Naturdrogerie Mainz, Lidschattensortiment

Ich liebe matte Lidschatten. Wenn ein Lidschatten nicht matt ist, sollte er – für mich – ein duochromes Finish haben. Nun bin ich mit matten Lidschatten schon recht gut ausgestattet (Mineralmakeup sei Dank) und es fehlen die Highlights in meiner Schminkkiste. Den Anfang hatte ich bereits mit Purple Ice gemacht, einem weißen Lidschatten mit lila Schimmer. Mein neuer Wunsch ist Mermaid, ein blaugrüner Farbton mit grüngelbem Schimmer.

Zuii Organic Flora Eyeshadow Mermaid

Für mich ist die Farbe hell genug dass ich mich nicht zu sehr angemalt fühle, und abgetönt genug, dass ich nicht wie ein Papagei aussehe. (Geistige Notiz: der Lidschatten mit dem rosa-bronze-gold duochromen Farbton sollte als nächstes bei mir einziehen.) Von meinen beiden Zuii Farben habe ich versucht, Swatches für euch zu fotografieren, das ist absolut nicht einfach. Am Ende vom Beitrag könnt ihr meine Versuche anschauen.
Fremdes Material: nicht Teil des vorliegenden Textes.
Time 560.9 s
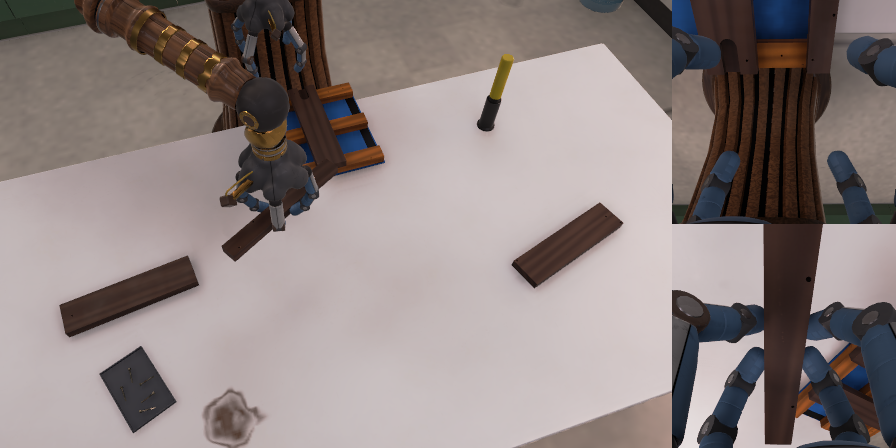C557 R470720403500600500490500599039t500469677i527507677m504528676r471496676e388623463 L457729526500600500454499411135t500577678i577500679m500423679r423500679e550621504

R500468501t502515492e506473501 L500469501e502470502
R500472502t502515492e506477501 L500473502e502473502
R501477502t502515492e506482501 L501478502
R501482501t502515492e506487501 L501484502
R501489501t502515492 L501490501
Die Puderfoundations von Marie W. habe ich mir auch angeschaut, obwohl das nicht so ganz meine Preisklasse ist. Nicht bei so wenig Farbauswahl. Tatsächlich sind die Farben zu rötlich, zu bunt, und der Farbkorrektor ist für mich zu gelb. (Daumen hoch für Chrimaluxe, auch wenn sie nicht zertifiziert sind. Farblich besser passendes Mineral Makeup habe ich noch nicht gefunden.) Aber das Puderschälchen mit der Katze, das ist soo süß! In der Auslage waren nur die normalen Schalen, ich habe nach dem Katzennapf gefragt und der wurde mir auch sofort gezeigt. Er ist eingeschlagen in rotes Seidenpapier und steckt in einer hübschen, stabilen Kartonage. Ausgepackt sieht man sofort wie schön das Porzellan ist:

Marie W. Puderschale mit Kätzchen

Die Schale von Marie W. ist von der Haptik her sehr glatt, fast zart in ihrer Oberflächenbeschaffenheit, durchscheinend und liegt gut in der Hand. Der Form nach sammelt sich Mineralfoundation schön in der Mitte des Schälchens und lässt sich gut mit dem Pinsel aufnehmen. Porzellan ist übrigens nicht immer etwas für überzeugte Veganer, denn der englische Begriff Bone China sagt, was möglicherweise drin steckt: um diese spezielle Art Porzellan herzustellen wird der Grundmischung Knochenmehl zugegeben. Dadurch entstehen besonders hohe Transparenz, strahlender Glanz und hohe Festigkeit. Obwohl ich bei Verbrauchsprodukten vegane Varianten bevorzuge, lege ich bei Gebrauchsgegenständen, die jahrelang halten sollen, Wert auf Alltagstauglichkeit. Die ist meiner Meinung nach bei hochwertigem (Knochen-)Porzellan eher gegeben als bei billigem Porzellan oder gar Steinzeug. Ich kann es nicht mit Sicherheit sagen, aber die Puderschale fühlt sich so wertig an und ist so lichtdurchlässig, dass ich auf Bone China tippe.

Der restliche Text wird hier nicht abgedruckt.